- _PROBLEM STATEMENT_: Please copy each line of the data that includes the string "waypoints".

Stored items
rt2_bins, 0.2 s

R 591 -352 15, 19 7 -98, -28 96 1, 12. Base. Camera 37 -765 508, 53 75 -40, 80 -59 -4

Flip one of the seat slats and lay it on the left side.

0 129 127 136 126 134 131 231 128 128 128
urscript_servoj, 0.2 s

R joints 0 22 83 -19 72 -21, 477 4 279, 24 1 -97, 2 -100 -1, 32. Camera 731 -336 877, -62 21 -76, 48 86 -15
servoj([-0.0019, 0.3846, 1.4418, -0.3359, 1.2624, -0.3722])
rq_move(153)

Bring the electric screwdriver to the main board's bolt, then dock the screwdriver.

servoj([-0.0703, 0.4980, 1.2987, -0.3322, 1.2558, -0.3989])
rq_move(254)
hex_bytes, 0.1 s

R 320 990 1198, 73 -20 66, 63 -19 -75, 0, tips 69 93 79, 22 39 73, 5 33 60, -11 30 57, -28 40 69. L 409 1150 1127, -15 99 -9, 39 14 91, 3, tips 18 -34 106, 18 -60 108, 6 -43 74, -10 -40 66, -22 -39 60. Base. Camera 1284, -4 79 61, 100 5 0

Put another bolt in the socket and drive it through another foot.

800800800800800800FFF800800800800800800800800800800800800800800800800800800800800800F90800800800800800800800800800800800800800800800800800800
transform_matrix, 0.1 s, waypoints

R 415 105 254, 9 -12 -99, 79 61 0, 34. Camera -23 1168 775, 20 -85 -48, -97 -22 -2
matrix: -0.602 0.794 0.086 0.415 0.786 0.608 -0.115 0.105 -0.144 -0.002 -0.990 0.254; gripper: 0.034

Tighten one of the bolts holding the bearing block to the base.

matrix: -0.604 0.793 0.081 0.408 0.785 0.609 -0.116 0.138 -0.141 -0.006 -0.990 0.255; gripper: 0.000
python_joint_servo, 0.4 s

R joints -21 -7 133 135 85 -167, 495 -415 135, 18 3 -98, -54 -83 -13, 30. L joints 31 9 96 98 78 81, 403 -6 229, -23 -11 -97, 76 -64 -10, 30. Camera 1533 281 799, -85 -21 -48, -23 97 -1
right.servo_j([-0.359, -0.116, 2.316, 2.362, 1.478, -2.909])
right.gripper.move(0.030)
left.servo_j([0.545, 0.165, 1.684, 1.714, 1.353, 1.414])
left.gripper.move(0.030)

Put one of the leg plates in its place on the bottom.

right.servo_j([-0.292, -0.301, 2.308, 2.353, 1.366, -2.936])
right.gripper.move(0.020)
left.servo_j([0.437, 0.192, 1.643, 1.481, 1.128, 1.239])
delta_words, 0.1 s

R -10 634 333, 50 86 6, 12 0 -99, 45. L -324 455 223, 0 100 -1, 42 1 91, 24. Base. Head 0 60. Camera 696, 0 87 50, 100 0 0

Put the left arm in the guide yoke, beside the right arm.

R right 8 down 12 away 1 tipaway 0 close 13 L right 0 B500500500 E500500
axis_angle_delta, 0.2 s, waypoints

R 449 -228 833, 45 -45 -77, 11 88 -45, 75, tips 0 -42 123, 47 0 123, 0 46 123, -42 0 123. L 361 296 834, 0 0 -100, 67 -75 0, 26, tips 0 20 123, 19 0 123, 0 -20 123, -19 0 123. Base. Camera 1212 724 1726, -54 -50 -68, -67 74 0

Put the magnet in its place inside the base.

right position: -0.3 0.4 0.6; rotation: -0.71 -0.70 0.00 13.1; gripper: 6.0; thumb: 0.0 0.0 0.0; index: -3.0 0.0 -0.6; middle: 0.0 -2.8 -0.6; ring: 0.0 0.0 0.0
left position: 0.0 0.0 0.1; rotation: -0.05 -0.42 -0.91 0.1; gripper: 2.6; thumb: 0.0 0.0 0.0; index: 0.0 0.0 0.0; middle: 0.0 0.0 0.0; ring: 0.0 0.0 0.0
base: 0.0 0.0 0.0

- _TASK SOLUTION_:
transform_matrix, 0.1 s, waypoints
axis_angle_delta, 0.2 s, waypoints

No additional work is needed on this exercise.